6 money moves newlyweds should make but don't
Here are six money moves that will help keep your finances and romance intact after you tie the knot.
This post comes from Allison Martin at partner site Money Talks News.
Once you've tied the knot and made it past the honeymoon phase, reality sets in. Love won't always save the day, but healthy communication offers a fighting chance.
So while the two of you are sorting everything out and settling into your new life as one, a money talk should be at the top of the list of priorities -- if you haven't already gotten to it. And let's face it: Not all of you have done it.
Maybe you have an idea about your partner's perspective on how the finances should be handled, either from planning the wedding together or pre-marriage counseling. But now it's time to firm up your understanding of the general concepts and the details to alleviate the risk of arguments over money later on. They can destroy a marriage.
Yes, money is a difficult topic to address, but it's better to talk about it now, rather than grow disgruntled and angry because you haven't come to terms over it.
Here are six points you need to address:
1. Lay down the law
Will there be "money rules" in your marriage or will the two of you be permitted to spend as you please? I strongly advise against the latter. Unless you've inherited a fortune or had some other wild stroke of luck, we all need limits. A basic rule of personal finance is to spend less than you earn. (Plus, I wonder how your ancestors would feel if they knew you were squandering their hard-earned wealth, but that's a different issue.)
If both of you are on the same page in terms of exercising responsible spending habits, half of the battle is already won. But if you're on opposite ends of the spectrum, you're going to need some rules in place.
While you're at it, be sure to address any restrictions on spending, such as the amount permissible without the other partner being notified or present. Also, determine whether the two of you will share joint accounts. It's your prerogative, but I think having totally separate accounts can lead to trust issues, especially if hard times arrive and one party is hiding funds from the other.
Remember, this is not the time to have a shouting match, but an adult conversation about each of your distinct philosophies on money and how you will work together to accomplish your objectives as a union.
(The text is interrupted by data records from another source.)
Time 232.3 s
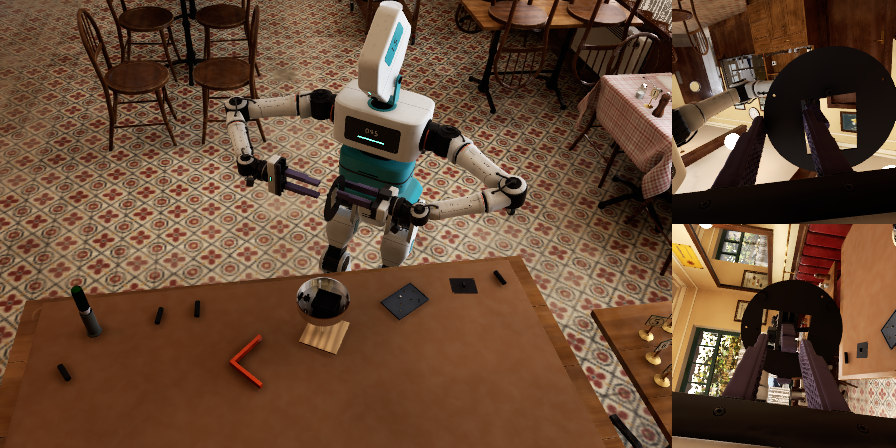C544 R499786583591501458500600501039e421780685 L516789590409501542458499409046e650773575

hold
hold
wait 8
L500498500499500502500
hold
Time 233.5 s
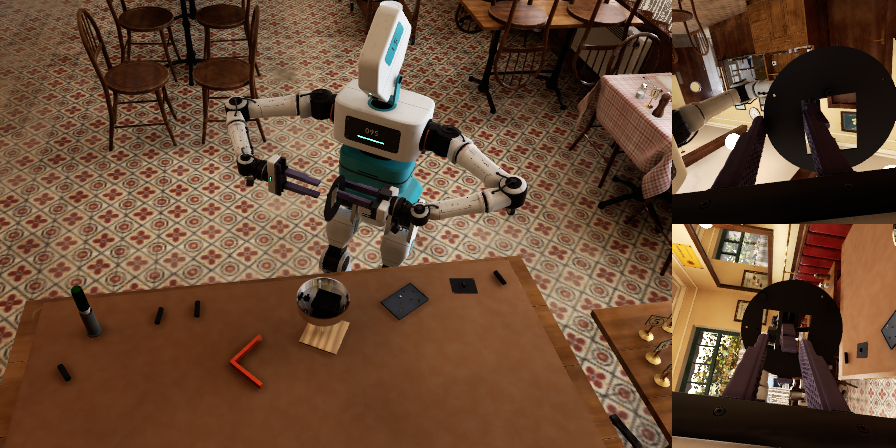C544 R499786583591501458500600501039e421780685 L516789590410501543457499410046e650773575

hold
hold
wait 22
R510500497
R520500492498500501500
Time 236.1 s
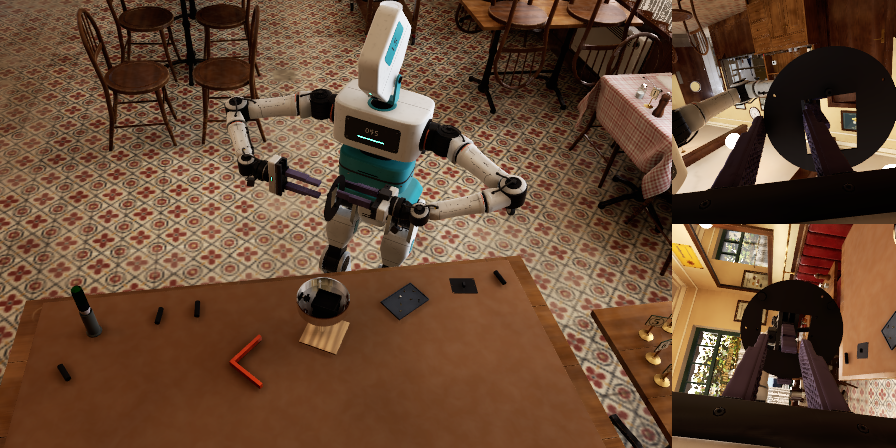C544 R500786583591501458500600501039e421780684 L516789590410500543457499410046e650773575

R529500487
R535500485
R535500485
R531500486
2. Make plans for your money
Begin by drafting a comprehensive list of your financial goals, from short term and midrange to long term. Don't assume that your spouse wants to purchase a lavish home, head out for fine dining once a week and take an annual vacation to the Bahamas because that's what you had in mind.
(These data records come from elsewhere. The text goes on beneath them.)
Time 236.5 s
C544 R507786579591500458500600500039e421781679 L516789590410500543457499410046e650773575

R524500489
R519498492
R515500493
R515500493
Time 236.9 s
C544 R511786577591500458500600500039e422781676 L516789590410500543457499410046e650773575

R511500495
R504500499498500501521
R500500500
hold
Next, you'll want to create a spending plan that incorporates your financial goals. Not enough income to even come close to meeting any of your objectives? You can either adjust your goals or find ways to earn more income.
Don't expect to nail your budget the first time around. It may require occasional tweaks, but you must start somewhere.
3. Discuss debts
I know, this can be very painful to do, especially if you have more than $100,000 in student loan debt from medical school and your spouse went to college on a full ride.
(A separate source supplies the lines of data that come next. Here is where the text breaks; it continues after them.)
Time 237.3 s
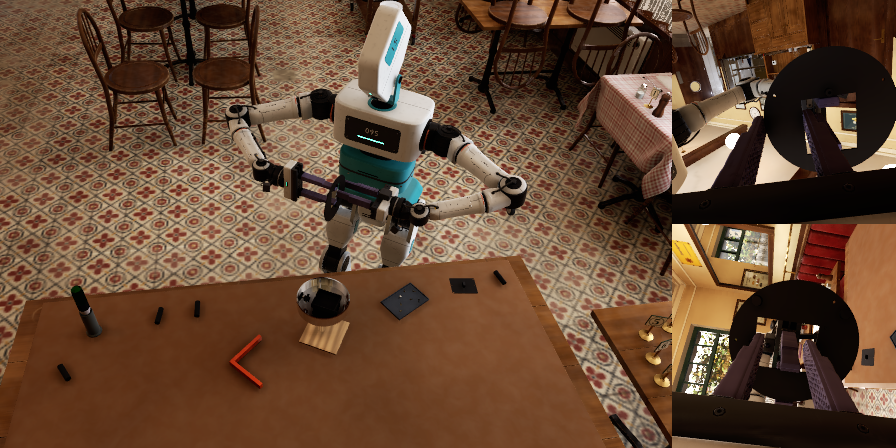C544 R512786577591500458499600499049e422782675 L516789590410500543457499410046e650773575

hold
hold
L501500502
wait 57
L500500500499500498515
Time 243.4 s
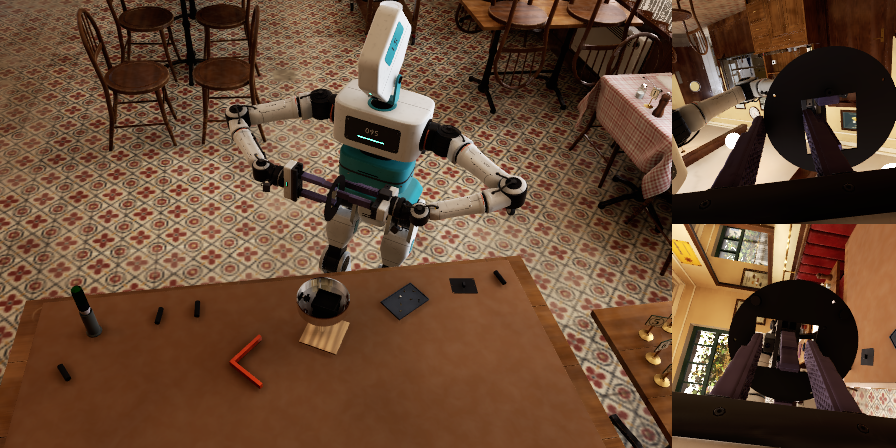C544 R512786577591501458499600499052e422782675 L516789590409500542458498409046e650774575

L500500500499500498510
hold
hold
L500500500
Each of your debts could become a joint responsibility. But that doesn't mean hard feelings won't arise if one spouse carries the bulk of the weight because of the other's poor decisions in the past -- particularly if one spouse has a lot of credit card debt.
But the key is to develop an understanding from the start about how debts will be paid off. If that plan doesn't work, keep talking and make adjustments.
4. Sift through those policies
If your partner falls ill, will your income be sufficient to pay the bills until they return to work? Even worse, what if he or she dies? Are there plans in place to cover future household expenses and pay for college, assuming children are in the picture?
When you tie the knot, these are things that must be considered. You need adequate health insurance and some form of disability coverage to carry your family through a long illness.
You also want to have life insurance in place, particularly if you have children, to replace income if one of you dies. Term life policies are usually the better and much more affordable option.
5. Beef up your nest egg
I've emphasized the power of compounding interest time and again in my posts. The earlier you start saving for retirement, the better off you'll be, assuming you don’t start borrowing or taking withdrawals from your accounts.
So don't neglect retirement planning or you'll find yourself working well beyond your desired years. Besides, who wants to watch their partner enjoying their retirement years while they continue to work because they didn't plan well?
6. Enjoy your union
You didn't jump the broom to spend an eternity quarreling about financial issues. If you put in the work to be in accordance with your mate at the beginning of your union, the marriage will be off to a great start, financially.